A snap poll among Eurelectric meeting attendees found that a large majority – 68% – expected that the future would be close co-ordination between TSOs and DSOs, with the latter actively managing constraints on their systems. Nearly a fifth of the audience (19%) thought that TSOs and DSOs would eventually merge, while less than a tenth of members (8%) thought that DSOs would manage new assets to help balance and just a few (4%) thought that they would eventually take over balancing responsibilities from TSOs.

Who owns and operates?
The EU’s “third package” of energy legislation required “unbundling” of transmission systems. Cross ownership of transmission and generation assets was outlawed and independent system operators required, to ensure companies had no financial interest in “reserving” their own network capacity to the detriment of other users. That has allowed competition to grow. The question is whether there should be a similar requirement or distribution networks – in practice, largely the case in the GB market – or whether they should have a more active role, encouraging and promoting distributed generation and proving network services.
Antonio Mexia, incoming Eurelectric chairman and chief executive of EDP, seemed to want to have it both ways, saying: “there is an increasing role for DSOs as technology enablers and market facilitators for demand side response, distribute generation, etc”. He said the first requirement was to allow competition to develop.  Patrick O’Doherty, chief executive of ESB, said there needed to be “Very clear demarcation between regulated markets and those that are available for market” suggesting that DSOs would become a procurers of services provided by aggregators.

Hildegard Mueller, chair of the management board of German energy lobby group BDEW, said the new role of the DSOs was as the “bridgehead” for accessing distributed generation and so-called prosumers.

Who pays?
Along with the question of scope there were questions about how the costs of the network would be borne in future. Two issues arose.

The first was who pays for the network itself. Currently distributed generation is growing rapidly: in some cases it requires grid strengthening and in most, even with the potential advent of storage alongside generation, users remain connected to the grid as “backup” or occasional customer.
That makes the traditional volume-based charging structure, where charging is per kWh, hard to justify in the long term. Several contributors at the conference suggested that at some point there would have to be at least a partial shift to capacity-based charging for grid connections.

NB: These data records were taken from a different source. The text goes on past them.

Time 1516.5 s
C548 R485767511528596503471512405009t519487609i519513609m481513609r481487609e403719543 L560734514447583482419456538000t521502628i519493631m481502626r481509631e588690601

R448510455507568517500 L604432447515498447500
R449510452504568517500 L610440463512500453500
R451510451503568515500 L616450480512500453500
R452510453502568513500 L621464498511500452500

Several also raised the question of which customers are disadvantaged, as distributed generation is generally an investment for those with disposable income while less well-off customers have little option but to bear system costs. “Are we creating a two-tier energy system where the costs of going off-grid are borne by those who can’t afford to do so?,” asked OPower president Alex Laskey. And Mexia said “the problem will be free riders who think they do not have to make investment”.

“Are we creating a two-tier energy system where the costs of going off-grid are borne by those who can’t afford to do so?”


Marguerite Sayers, managing director at ESB Networks, summed up the difficulty when more and more people are off-grid and not paying for the grid, although they still have access to it. “One section of society can afford it, and they are subsidised by others and incentivised to go off-grid. [We are] ever closer to connection charges and capacity charges, “ she said, asking , “will we have to charge upfront to remove cost recovery risk?”
The second issue also concerned charging and arises at both transmission and distribution level. It is how the value of security and flexibility could be reflected in pricing, in a situation where the system has nominal overcapacity but much of it is variable. Johannes Teyssen, chief executive of E.On, said “if the price is the same for a retailer who is guaranteeing supply, and a retailer gambling on the grid [to step in], why should [a generator] invest in secure supply? You create a value that is not being rewarded.”